Kommentar: Geheimdienste verletzten Rechtsstaatsprinzip

Auch wenn es nicht darum geht, die Verantwortung der RAF-Angehörigen in Frage zu stellen: Es bleibt skandalös, dass die Sicherheitsbehörden den Gerichten Informationen vorenthalten, um die offiziell erwünschte Darstellung der Geschehnisse abzusichern. Das bestätigt den Verdacht, dass die Verfahren gegen die RAF-Angehörigen keine „normalen“ Strafverfahren, sondern auch politische Prozesse waren. Die Anwendung des politischen Strafparagraphen 129a („terroristische Vereinigungen“) hat es in den 1970er Jahren möglich gemacht, eine Kollektivschuld für tatsächliche oder vermeintliche Mitglieder von RAF und anderen Vereinigungen auszusprechen. In den Strafprozessen wurde bewusst darauf verzichtet, individuelle Schuldnachweise zu führen – ein Prozessverhalten, das im Kampf gegen Rechts noch nie angewandt wurde.
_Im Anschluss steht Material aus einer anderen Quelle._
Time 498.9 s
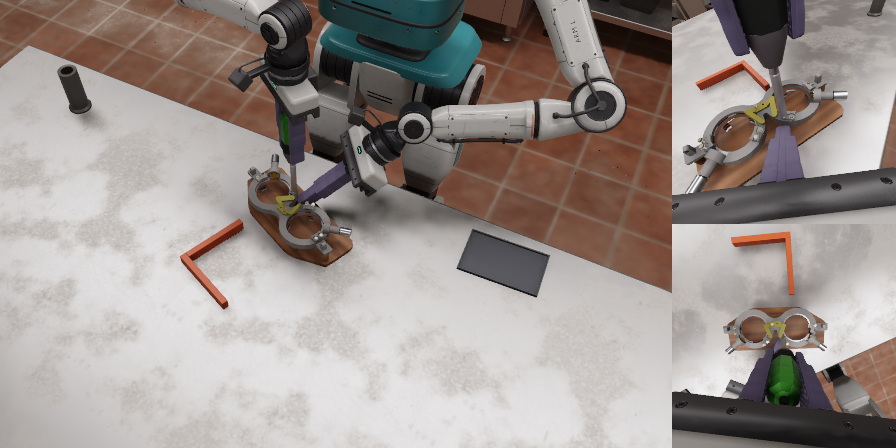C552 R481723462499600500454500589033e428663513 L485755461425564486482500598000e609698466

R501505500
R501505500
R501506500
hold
Es deutet alles darauf hin, dass der Rechtsstaat in den RAF-Prozessen seine eigenen Prinzipien nicht eingehalten hat – nicht zum ersten Mal. Rechtlich äußerst fragwürdige Methoden wenden vor allem die Geheimdienste immer wieder an – angefangen vom „Celler Loch“ über die Bespitzelung von Journalisten und „Dienstreisen“ nach Guantánamo und anderen Folterstätten, wo nicht die Folter angeprangert wird, sondern ihre Opfer verhört werden.

Aus diesem Grund fordere ich von der Bundesregierung: Erstens müssen 30 Jahre nach dem „Deutschen Herbst“ endlich die Karten auf den Tisch gelegt werden. Zweitens müssen die Geheimdienste umgestaltet und endlich einer demokratischen Kontrolle zugeführt werden.